Reaching the farm, they waved to Missy, who was in the midst of some decorating of her own along with her mother and grandfather. They continued on toward the stable, where they were greeted by a very happy horse. Trooper had settled well enough into his new home by now, and it certainly helped that Lucas and Maya both visited as often as they could.

"Hey, Troop, look what we got for you," Lucas smiled. As they got the decorations up, the horse did look as though the additions reminded him of something from before. Maya could see this, as much as she saw how happy it made her husband to bring this touch of his grandmother to the animal.

"I know I've said it before, but I really wish I could have known her when she was alive," she told him as they took Trooper around for a walk out of the stable before they'd head back home to start on dinner. Lucas had loved his Granny Marianne so much, it showed whenever he spoke of her. More than that, the more she learned of her, of all she'd done, Maya really got to admire the woman.

"All those horses, they mattered so much to her. She could have lost the ranch and she wouldn't have batted an eye, not so long as she knew that the horses would go on to places where they'd be well cared for and looked after."

"No wonder she wrote you into her will then," Maya chimed in, loving to see how the notion made him smile.

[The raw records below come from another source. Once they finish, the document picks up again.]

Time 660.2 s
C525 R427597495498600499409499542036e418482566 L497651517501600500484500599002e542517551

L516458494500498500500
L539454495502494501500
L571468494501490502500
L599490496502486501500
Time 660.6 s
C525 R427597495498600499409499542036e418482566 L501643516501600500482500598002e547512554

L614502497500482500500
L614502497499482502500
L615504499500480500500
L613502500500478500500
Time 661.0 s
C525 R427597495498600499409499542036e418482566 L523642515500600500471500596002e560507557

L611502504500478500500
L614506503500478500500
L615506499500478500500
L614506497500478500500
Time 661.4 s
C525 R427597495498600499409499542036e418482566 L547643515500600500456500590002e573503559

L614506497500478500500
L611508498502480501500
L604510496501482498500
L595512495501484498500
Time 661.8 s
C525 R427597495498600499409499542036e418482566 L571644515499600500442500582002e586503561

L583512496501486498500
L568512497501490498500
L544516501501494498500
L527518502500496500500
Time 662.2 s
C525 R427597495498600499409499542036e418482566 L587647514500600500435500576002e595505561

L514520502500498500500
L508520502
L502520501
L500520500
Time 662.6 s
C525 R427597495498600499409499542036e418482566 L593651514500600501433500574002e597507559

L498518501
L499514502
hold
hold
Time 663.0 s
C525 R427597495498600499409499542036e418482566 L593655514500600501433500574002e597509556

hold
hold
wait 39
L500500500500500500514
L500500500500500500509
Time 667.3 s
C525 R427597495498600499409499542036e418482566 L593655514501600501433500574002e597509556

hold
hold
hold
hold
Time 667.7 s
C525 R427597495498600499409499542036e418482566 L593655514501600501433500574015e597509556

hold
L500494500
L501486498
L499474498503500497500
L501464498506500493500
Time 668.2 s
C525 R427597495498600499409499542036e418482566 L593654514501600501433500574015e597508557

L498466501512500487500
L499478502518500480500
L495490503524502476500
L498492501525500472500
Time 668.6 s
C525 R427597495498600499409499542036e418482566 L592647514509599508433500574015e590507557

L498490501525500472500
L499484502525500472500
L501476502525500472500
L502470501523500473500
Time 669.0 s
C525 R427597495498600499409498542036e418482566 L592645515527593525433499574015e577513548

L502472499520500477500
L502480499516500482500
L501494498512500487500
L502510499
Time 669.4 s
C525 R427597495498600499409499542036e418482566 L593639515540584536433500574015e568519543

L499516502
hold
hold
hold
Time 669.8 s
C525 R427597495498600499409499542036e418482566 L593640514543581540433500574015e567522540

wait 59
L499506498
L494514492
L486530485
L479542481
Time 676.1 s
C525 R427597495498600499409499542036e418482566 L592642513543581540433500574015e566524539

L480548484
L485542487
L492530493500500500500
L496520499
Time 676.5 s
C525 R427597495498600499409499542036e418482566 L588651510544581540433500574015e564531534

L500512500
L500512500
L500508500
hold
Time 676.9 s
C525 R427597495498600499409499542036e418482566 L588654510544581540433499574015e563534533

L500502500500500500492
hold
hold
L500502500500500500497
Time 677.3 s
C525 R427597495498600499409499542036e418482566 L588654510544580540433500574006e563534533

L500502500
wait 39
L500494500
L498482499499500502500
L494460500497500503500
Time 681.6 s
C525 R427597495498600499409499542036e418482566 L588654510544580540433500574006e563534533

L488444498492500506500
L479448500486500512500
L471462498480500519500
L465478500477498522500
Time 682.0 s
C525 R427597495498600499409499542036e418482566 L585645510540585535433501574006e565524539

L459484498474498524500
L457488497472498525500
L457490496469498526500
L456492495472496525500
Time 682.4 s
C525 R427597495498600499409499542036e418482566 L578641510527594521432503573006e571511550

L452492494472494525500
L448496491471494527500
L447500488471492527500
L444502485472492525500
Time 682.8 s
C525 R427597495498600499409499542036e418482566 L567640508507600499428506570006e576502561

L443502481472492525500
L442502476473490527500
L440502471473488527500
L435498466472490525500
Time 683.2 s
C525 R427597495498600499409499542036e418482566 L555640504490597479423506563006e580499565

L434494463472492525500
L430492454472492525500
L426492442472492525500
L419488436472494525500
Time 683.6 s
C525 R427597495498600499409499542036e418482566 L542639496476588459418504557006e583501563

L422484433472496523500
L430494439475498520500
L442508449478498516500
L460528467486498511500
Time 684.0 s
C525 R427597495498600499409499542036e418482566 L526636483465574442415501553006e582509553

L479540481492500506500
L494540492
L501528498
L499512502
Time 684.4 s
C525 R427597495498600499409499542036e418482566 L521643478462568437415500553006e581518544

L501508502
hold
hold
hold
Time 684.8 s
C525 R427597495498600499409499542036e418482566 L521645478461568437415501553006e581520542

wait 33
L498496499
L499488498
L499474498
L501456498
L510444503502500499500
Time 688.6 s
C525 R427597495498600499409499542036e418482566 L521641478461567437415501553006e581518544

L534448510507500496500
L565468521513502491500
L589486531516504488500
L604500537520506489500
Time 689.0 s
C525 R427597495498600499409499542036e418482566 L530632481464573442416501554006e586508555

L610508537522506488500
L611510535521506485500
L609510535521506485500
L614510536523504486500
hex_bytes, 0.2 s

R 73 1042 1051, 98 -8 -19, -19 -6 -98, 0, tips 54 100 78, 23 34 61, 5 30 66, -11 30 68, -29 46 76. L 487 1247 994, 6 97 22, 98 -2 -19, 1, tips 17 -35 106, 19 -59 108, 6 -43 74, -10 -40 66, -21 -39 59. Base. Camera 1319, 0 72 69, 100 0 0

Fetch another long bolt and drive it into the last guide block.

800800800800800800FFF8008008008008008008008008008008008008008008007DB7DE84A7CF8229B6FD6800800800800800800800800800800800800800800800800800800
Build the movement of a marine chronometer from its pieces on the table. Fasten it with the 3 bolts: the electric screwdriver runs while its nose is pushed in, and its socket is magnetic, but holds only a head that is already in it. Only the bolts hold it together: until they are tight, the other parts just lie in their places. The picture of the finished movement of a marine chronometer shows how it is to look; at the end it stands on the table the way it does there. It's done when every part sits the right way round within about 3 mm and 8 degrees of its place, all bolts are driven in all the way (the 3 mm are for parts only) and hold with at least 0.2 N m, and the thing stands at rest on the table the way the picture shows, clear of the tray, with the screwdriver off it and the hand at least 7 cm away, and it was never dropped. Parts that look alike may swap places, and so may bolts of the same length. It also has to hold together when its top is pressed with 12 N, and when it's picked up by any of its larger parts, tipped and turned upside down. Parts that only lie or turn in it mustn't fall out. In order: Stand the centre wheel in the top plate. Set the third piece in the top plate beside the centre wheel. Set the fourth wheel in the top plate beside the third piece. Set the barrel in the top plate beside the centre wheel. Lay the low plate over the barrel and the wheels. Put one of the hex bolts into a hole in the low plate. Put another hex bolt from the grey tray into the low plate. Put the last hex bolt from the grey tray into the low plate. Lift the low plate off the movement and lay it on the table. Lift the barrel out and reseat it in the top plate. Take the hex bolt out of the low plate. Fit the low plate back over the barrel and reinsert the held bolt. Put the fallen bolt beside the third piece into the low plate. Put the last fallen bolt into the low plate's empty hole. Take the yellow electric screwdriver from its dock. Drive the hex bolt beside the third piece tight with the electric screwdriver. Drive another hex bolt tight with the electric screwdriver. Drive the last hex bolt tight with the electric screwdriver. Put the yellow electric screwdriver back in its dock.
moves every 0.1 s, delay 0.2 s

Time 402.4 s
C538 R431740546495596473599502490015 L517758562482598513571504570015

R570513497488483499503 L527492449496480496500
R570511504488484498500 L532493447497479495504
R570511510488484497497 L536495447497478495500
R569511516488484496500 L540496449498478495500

As Trooper was returned to his festive stable, Maya and Lucas walked back up the road toward home. The sun had started to come down already, giving just enough of darkness so that they came upon the house with its colorful lights and it really just felt like Christmas was upon them. They never got tired of that first sight of it.

"Hey, so Dora told me about that little hidey-hole where your grandparents used to hide the presents," Maya revealed as they continued up toward the house. Lucas let out an almost exasperated sigh, which Maya took to mean he had been using that space to hide gifts from her, and now he couldn't do it anymore. "Sorry," she sheepishly laughed. "We'll come up with a code. I won't look, I swear."